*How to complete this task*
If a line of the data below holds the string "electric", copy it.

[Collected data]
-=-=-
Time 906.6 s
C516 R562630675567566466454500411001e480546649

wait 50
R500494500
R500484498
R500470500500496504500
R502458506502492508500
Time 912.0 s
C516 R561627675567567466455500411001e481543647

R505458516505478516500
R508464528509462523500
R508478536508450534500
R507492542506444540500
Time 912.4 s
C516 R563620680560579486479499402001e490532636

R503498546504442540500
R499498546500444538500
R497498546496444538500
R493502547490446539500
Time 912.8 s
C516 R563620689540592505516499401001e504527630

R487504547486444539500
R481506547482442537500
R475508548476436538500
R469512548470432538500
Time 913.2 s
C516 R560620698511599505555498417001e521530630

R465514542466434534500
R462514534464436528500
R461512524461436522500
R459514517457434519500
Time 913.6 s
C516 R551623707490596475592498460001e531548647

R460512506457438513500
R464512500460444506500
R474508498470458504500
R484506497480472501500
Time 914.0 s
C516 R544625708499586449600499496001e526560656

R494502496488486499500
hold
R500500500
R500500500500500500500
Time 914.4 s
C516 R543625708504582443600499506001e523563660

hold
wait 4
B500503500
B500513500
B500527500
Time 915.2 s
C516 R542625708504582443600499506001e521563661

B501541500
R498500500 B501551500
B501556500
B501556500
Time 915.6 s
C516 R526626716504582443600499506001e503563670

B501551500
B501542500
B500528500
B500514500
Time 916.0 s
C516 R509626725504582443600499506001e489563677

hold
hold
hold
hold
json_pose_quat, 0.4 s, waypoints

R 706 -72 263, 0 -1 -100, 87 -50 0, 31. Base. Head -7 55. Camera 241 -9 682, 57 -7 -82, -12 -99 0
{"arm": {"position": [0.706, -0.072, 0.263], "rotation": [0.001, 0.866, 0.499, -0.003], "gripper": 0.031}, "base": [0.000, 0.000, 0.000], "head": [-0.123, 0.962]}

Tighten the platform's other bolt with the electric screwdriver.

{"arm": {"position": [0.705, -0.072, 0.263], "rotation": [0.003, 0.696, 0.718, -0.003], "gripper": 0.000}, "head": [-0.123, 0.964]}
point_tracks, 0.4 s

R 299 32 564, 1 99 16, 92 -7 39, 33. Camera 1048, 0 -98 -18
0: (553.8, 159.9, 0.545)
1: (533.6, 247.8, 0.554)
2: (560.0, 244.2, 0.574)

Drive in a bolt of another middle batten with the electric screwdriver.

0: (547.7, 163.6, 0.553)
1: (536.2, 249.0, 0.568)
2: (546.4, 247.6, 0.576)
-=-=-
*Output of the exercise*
Tighten the platform's other bolt with the electric screwdriver.
Drive in a bolt of another middle batten with the electric screwdriver.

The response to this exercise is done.